Monday, August 13, 2007

On fund-raising failures

It remains to be seen whether the much-speculated machinations against Stephane Dion's Lib leadership will amount to anything. But the Libs had best hope not, as all indications are that they're having enough trouble paying off the last leadership race without having to fund another one.

From the Hill Times, here's the Libs' explanation for their trailing the Cons' fund-raising totals:
Elizabeth Whiting, director of communications for the Liberal Party headquarters, told The Hill Times that one of the key reasons for the Liberal Party's low numbers in fundraising is that the former leadership contestants are also trying to raise funds at the same time. The Liberals raised $1.4-million in the second quarter of 2007.

"The second quarter results when you include leadership contestants for the Liberal Party of Canada totals $1.72-million. Elections Canada doesn't include the amount that's contributed to leadership contestants, which is about $257,000. When you include that in for the total amount including to candidates, to registered associations, to the party itself puts it at $1.72-million. That from about 11,000 contributors," said Ms. Whiting last week.
Leaving aside the wider fund-raising numbers, remember that the Libs' leadership candidates wound up with a total of roughly $4 million in debt. And with a total of 6 quarters in which to make up that amount, it seems fairly obvious that the Libs are far behind the pace they'd need to make up their leadership debts.

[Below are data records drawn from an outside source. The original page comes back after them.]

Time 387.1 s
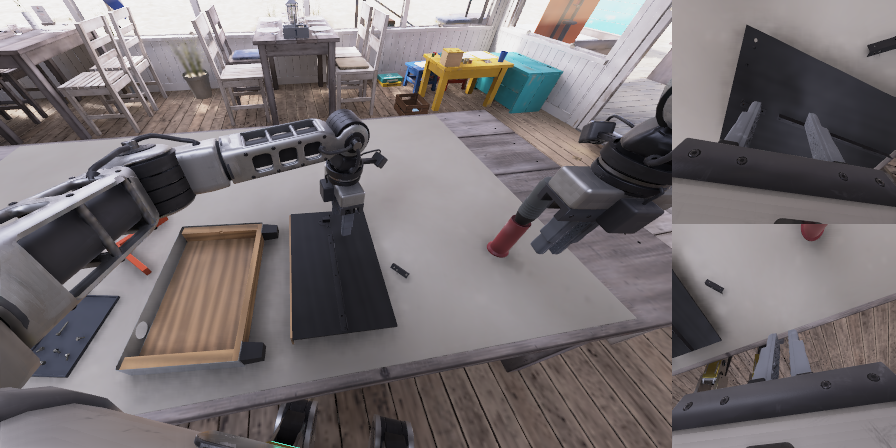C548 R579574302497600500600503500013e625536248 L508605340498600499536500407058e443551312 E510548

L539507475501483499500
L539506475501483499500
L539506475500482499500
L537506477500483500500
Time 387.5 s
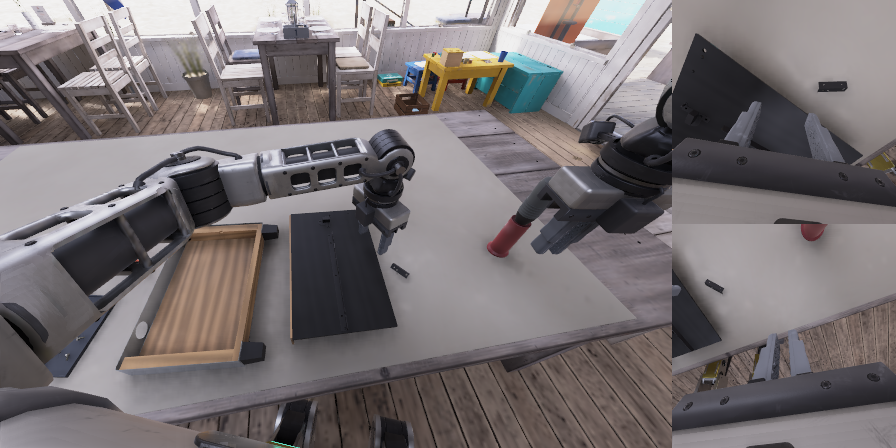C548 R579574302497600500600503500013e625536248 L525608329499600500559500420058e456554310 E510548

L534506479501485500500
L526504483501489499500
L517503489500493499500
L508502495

And it gets worse for the Lib leadership candidates, as it's far from clear that the contributions taken in actually paid down the Libs' leadership debts even to the small amount that the number involved would suggest. After all, the quarterly fund-raising figures to be a gross number which fails to take into account the negligible return on investment for events intended to help raise money for the leadership contenders.

All of which makes it clear that the Libs already have a remote prospect at best of paying back their existing leadership debts. And Libs otherwise inclined to challenge Dion's leadership status may want to think twice about whether the party can afford another leadership race even if it wants one.